Temporary Foreign Workers He wants to lower French requirements to

Temporary Foreign Workers: He wants to lower French requirements to avoid migrating to Ontario

The director of a large timber processing company, Chantiers Chibougamau, advocates lowering the level of French required of valuable foreign temporary workers who wish to become permanent residents to avoid their exodus to Ontario.

• Also read: Shortage of labor in the factory: recruitment almost 8,000 km from Quebec

• Also read: Boulet wants a Quebec program for temporary foreign workers

• Also read: Explosion in the number of foreign workers

Currently, Quebec requires at least level 7 (intermediate) in French to score on the permanent residency selection grid. This means, for example, using the subjunctive correctly and being able to formulate sentences with relative clauses (e.g.: avec qui etc.).

With such mastery of spoken and written French, “many Quebecers would fail,” pleads the general manager of Chantiers Chibougamau, Frédéric Verreault.

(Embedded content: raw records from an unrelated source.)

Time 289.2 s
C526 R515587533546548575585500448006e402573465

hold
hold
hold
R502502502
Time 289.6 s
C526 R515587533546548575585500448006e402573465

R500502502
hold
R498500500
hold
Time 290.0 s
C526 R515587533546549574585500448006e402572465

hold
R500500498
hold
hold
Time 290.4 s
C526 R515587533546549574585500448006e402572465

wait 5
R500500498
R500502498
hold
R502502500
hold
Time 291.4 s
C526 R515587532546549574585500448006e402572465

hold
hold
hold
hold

“This Level 7 comes from a time when immigration was fairly homogeneous, mostly with professionals looking to move to Quebec. Professionals for whom it was very important to be able to speak and write French,” explains Mr. Verreault, who is also a member of the Office québécois de la langue française.

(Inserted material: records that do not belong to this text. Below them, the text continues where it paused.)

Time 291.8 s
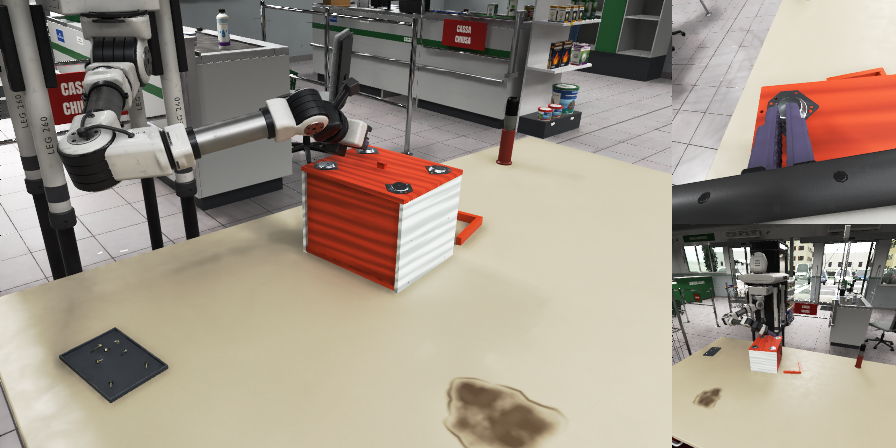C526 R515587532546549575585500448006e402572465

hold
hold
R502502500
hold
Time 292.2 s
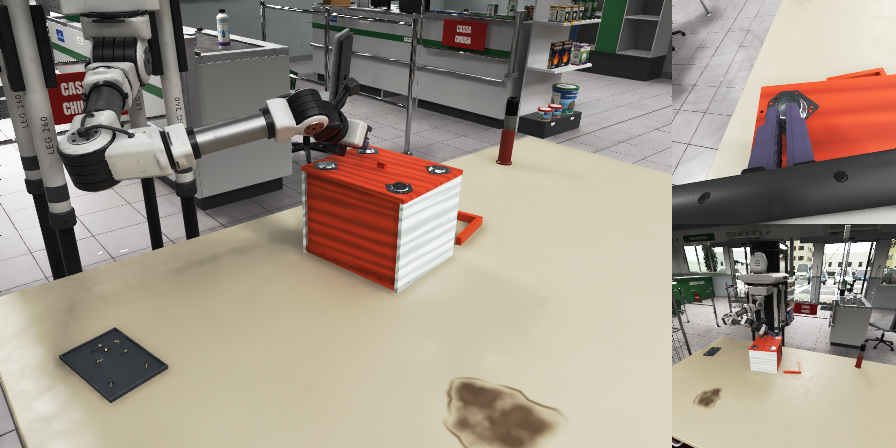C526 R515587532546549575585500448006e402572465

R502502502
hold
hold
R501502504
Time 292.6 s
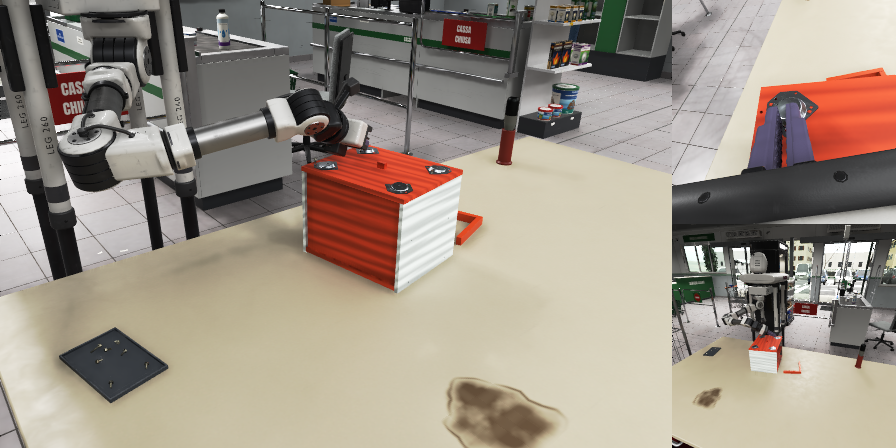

We can think of an office worker, an accountant or an engineer, he illustrates.

25% foreign workers

His company, located 700 kilometers north of Montreal, has been relying on Filipino workers for several years to overcome the labor shortage. So much so that by next summer they will represent 25% of workers, ie almost 120 workers.

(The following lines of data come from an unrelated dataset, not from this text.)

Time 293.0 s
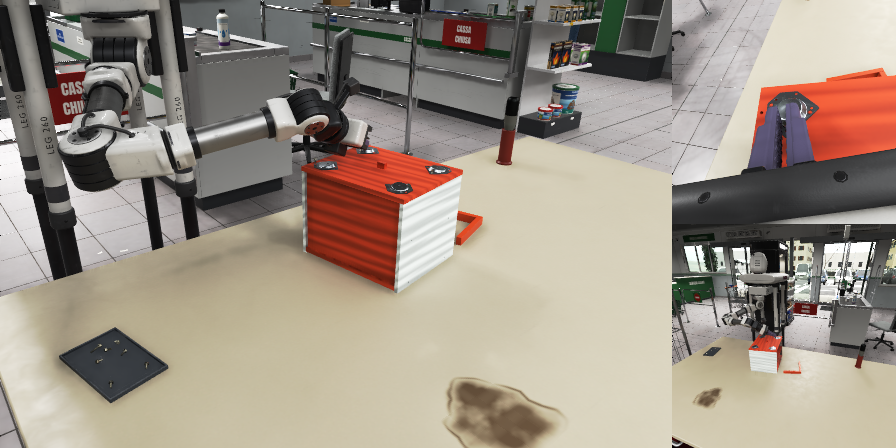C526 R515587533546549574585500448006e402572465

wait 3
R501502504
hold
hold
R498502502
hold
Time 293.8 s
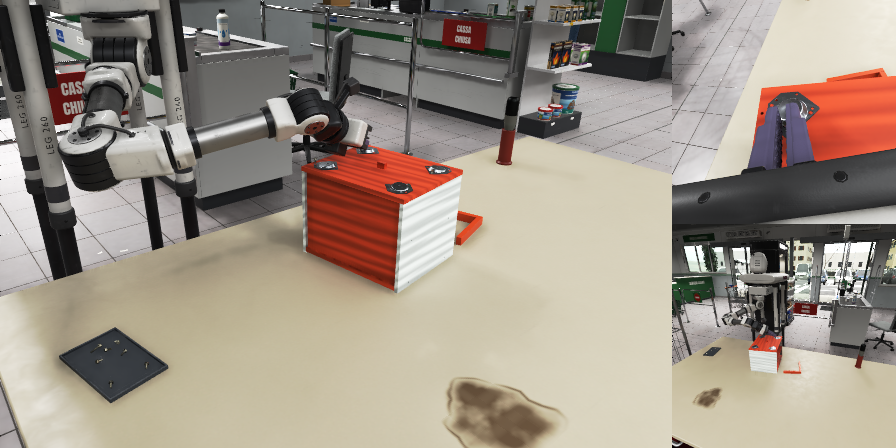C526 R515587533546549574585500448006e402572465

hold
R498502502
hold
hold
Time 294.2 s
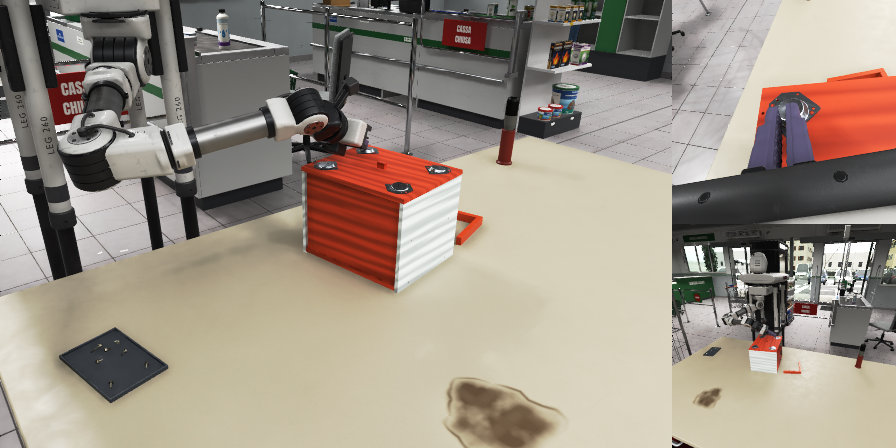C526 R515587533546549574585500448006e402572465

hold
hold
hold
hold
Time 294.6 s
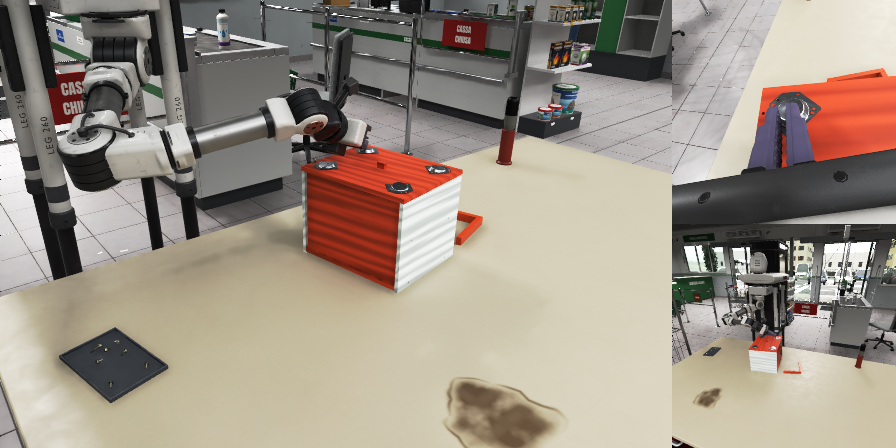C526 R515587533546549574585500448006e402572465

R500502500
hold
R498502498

Chantiers Chibougamau makes significant efforts to frank them by paying them full-time rates even before they arrive in Quebec. In all, the company pays nearly $20,000 for every Filipino it hires.

He relies on this group of islands in Southeast Asia, explains Frédéric Verreault, primarily because the workers there are well trained in automated production work.

But he fears that in a few years these high-priced temp workers will no longer be permanent residents. For workers in Chantiers Chibougamau, the question typically arises two years after acquiring basic French.

Exodus of the workers

He poses the question: should we require a lawyer to have the same written knowledge of French as the many manufacturing workers who come to fill our manufacturing vacancies?

“The direct implication of this is that in our communities, in our businesses, we could integrate workers in French who, if they don’t have Level 7, could be tempted by equivalent jobs in Ontario to legalize their status and to obtain their permanent residence,” says the General Manager of Chantiers Chibougamau.

Some workers, he reveals, have already done so. “We want to keep them with us, we have put considerable financial sums, but also our heart and soul into the preparation to welcome these people,” he emphasizes.

Frédéric Verreault insists he recognizes the importance of mastering the French language. But for Chibougamau, those workers could represent nearly 120 new families whose children are being franked at school. “We have to have the tact to tackle this question,” he demands.

IN BIG NUMBERS

In 2021 foreign temporary workers are represented 10% of immigrants on Quebec soil, ie near 24,000 people.